In all three scenarios, unless you’re able to make the necessary correction in time, you must report that the plan participant has received a “deemed distribution.” The amount of money involved then becomes taxable.

Steps to correction

Rev. Proc. 2019-19 spells out the specific steps you need to take to fix the problems to be eligible for the SCP approach. For example, fixing a loan exceeding the $50,000 cap can be addressed if the excess amount is promptly repaid. That’s simple enough, but the revenue procedure spells out three ways that loan payments ― made before your realizing the amount borrowed exceeded the limit ― are applied to reducing the excess principal.

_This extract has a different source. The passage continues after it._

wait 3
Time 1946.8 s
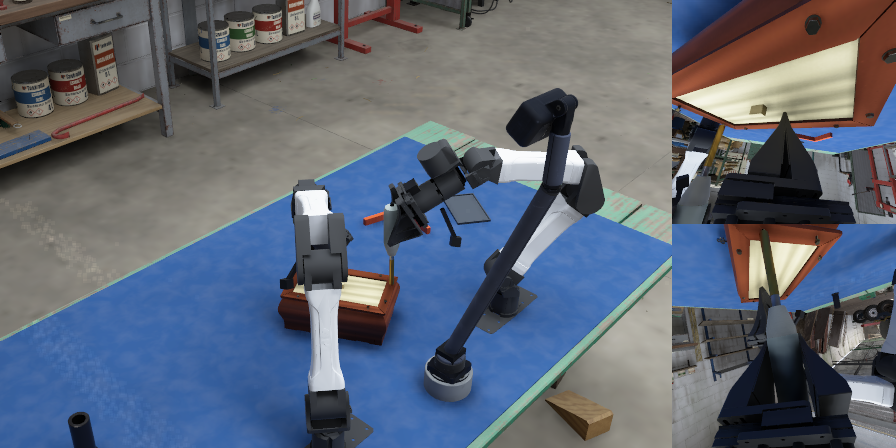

When the loan period exceeds the five-year limit, fixing it in a way that lets you use the SCP involves re-amortizing the loan “over the remaining period of the proper payment period measured from the original date of the loan,” according to the IRS. Thus, for example, if you discovered that a loan was set up with a six-year amortization schedule instead of the maximum of five years, and you make that discovery two years after the loan was made, you’d need to re-amortize the loan so that it’s paid off in three years (bringing the total to five) instead of four.

Make the fix

Using the SCP to fix plan errors is better that addressing them after they’re detected by the IRS in an audit. The agency prefers that you identify your own mistakes and come clean. Check with your plan administrator to ensure that new procedures are put in place to allow you to take advantage of the more liberal self-correction procedures. As with all ERISA rules, the devil is in the details.